Learn the coding style of Linux

Source: Internet
Author: User

For coding, each yard may have its own set of styles, many people may not care about the coding style at all, because the final compiler compiled by the target code will not be affected. But in the development of a large project, the most time-consuming cost is always the communication between the developers. Keeping your coding style consistent can greatly improve coding efficiency, make it easier for others to read your code, and make it easier for you to read other people's code.

In choosing the coding style, the individual prefers the coding style of Linux, so it is a deliberate summary:

1. Indent

The indentation style for Linux is to indent eight characters at a time with tabs (tab). The emphasis here is on the tab, not the use of a few spaces to replace. If the eight-character-length tab in Linux is too long, then we'd better change our code! It is best not to indent in code with four layers and more. In the switch...case ... Statement, switch has the same indentation as the case.

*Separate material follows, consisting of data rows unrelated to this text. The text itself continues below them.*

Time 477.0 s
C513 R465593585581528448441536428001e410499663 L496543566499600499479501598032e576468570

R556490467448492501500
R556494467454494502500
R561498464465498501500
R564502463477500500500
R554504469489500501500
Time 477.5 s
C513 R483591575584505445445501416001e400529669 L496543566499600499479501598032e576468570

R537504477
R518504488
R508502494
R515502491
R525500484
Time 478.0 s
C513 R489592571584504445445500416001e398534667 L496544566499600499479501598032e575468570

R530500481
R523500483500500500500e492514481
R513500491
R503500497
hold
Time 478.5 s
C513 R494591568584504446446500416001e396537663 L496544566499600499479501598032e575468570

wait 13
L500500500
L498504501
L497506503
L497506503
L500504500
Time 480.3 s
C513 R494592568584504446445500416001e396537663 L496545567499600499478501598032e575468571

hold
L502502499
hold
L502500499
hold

The default tab on Windows is 4 characters long, so you don't have to care about the length of a few characters, just use tabs each time you indent.

2. Brackets

The style of Linux is:

(1) for the left and right brackets of the function, the left and right brackets are a separate line:

int func () {    /*  ...   . */     }

(2) for the left and right brackets in the control statement, the opening parenthesis is immediately following the statement, with the statement on the same line, and the closing parenthesis a new line, as the first character of the line:

(x) {    /**/  }

If the next section is part of the same statement, then the closing parenthesis is not exclusive of one line:

(x) {    /**/  }else{    /*  */} or  {    /**/}  while (x);

If it is not a statement that is bound to parentheses, ignore it:

(x)    do_something (); Else     do_otherthing ();

 However, for conditional statements, if one branch is a line statement and the other statement is multiple lines, you need to be consistent, using curly braces:

(condition) {  do_this ();  Do_that ();    } Else {  do_something ();  }

3, Space

(1) After the keyword "if,switch,case,for,do,while" need to add the above grid

if (condition)

(2) Do not need to add a space after the keyword "sizeof,typedef,alignof,__attribute__":

sizeof (int);

(3) There is no need to add a space on either side of the expression in parentheses;

(4) Most of the two and ternary operators need to add a space on both sides, "= +-< > */% | & ^ <= >= = = =? :”;

(5) No spaces after unary operators, "& * +-~! sizeof typedef alignof __ATTRIBUTE__ ";

(6) No spaces are required after the prefix-increment-decrement operator and the suffix-increment-decrement operator, "+ +-";

(7) No spaces are required on either side of the struct member operator, ". ";

4. Naming specification

Mixed uppercase and lowercase characters are not allowed in the name of Linux. A local variable should be as clear as possible about its purpose; global variables and functions should choose a name that contains descriptive content.

5. Functions

The code level of the function should not exceed two screens, and local variables should not exceed 10. A large function should be divided into a combination of shorter functions, each of which should be functionally single and precise. If you are concerned about the overhead of function calls, you can declare small functions as inline.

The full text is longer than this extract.